---
title: "Quickstart: entropy balancing with `ebal`"
author: "Jens Hainmueller"
date: "`r format(Sys.Date(), '%B %Y')`"
output:
  rmarkdown::html_vignette:
    toc: true
    toc_depth: 2
vignette: >
  %\VignetteIndexEntry{Quickstart: entropy balancing with ebal}
  %\VignetteEngine{knitr::rmarkdown}
  %\VignetteEncoding{UTF-8}
---

```{r, include = FALSE}
knitr::opts_chunk$set(
  collapse = TRUE,
  comment = "#>",
  fig.width = 7,
  fig.height = 4.5,
  dpi = 96
)
set.seed(20260504)
```

## What is entropy balancing?

Entropy balancing (Hainmueller 2012) reweights a control sample so that
its covariate moments match the treated group's, with weights staying
as close as possible to a base distribution (uniform by default) in a
maximum-entropy sense.
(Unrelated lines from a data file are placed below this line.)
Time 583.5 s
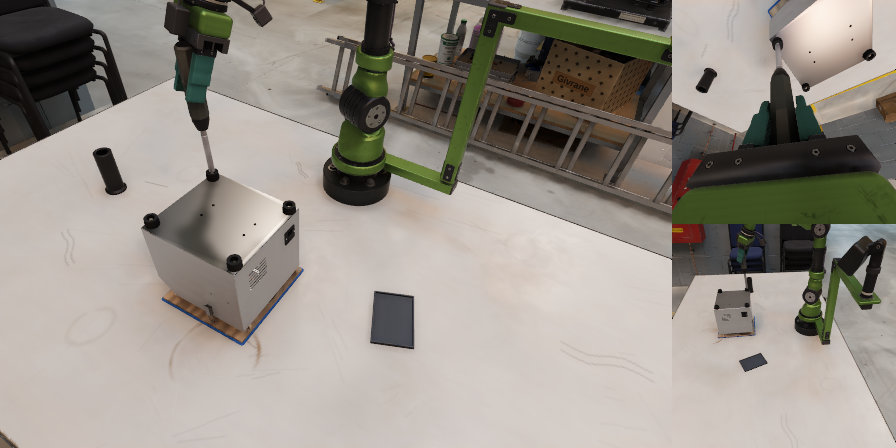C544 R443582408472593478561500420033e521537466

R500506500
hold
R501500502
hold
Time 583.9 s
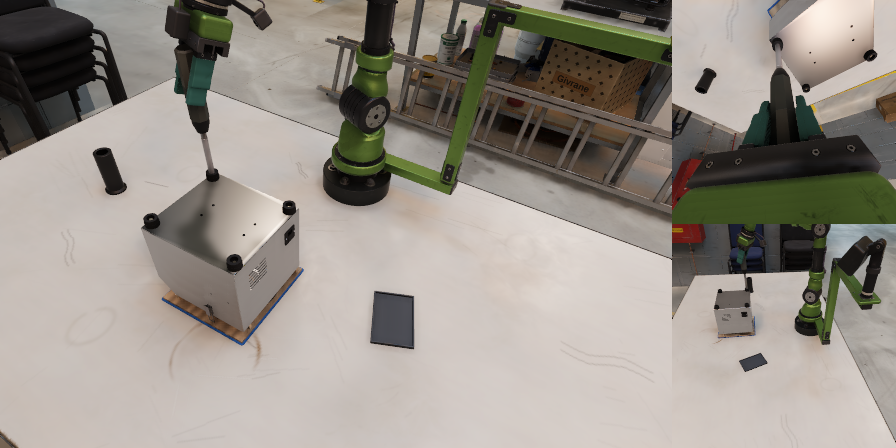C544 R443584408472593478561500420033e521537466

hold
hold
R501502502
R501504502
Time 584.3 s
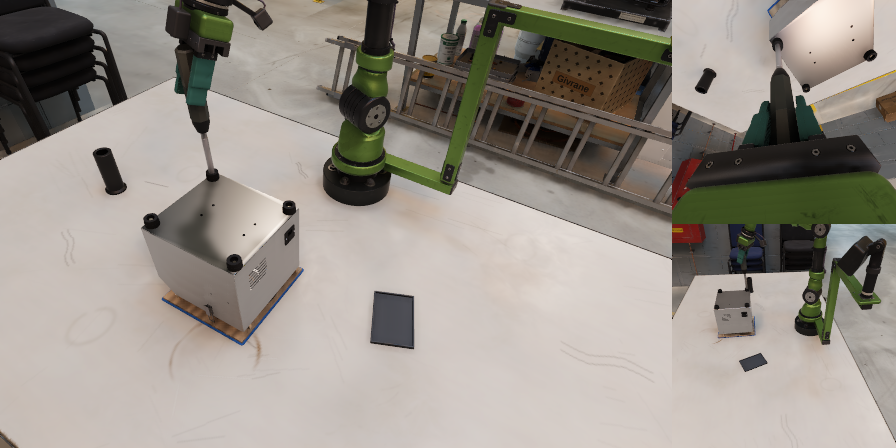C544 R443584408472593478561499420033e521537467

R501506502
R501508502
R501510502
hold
The output weights drop directly into a
`lm(..., weights = w)` call to estimate the average treatment effect on
the treated.

This vignette shows the package's user-facing API on a small toy
dataset.

```{r setup}
library(ebal)
```

## A minimal example

```{r toy}
set.seed(20260504)
n0 <- 200; n1 <- 100
X <- rbind(
  replicate(3, rnorm(n0, mean = 0)),       # controls
  replicate(3, rnorm(n1, mean = 0.5))      # treated, shifted
)
colnames(X) <- c("x1", "x2", "x3")
treatment <- c(rep(0, n0), rep(1, n1))
```

Pre-weighting, the control means differ from the treated means
markedly:

```{r raw-balance}
treated_means <- colMeans(X[treatment == 1, ])
control_means <- colMeans(X[treatment == 0, ])
rbind(treated = treated_means, control = control_means)
```

## Fit

```{r fit}
fit <- ebalance(treat ~ x1 + x2 + x3,
                data = data.frame(treat = treatment, X))
fit
```

Either the formula interface above, or the matrix interface
`ebalance(Treatment = treatment, X = X)`, works. Both produce an
`ebalance` object with print / summary / plot / weights methods.

## Tidy output

```{r tidy}
# tidy() / glance() / augment() are registered against the generics in
# the `generics` package, which `broom` re-exports. Loading either
# makes the methods discoverable.
library(generics)
tidy(fit)
glance(fit)
```

`tidy()` is a per-covariate balance table. `glance()` is a one-row
summary including the Kish effective sample size and convergence flag.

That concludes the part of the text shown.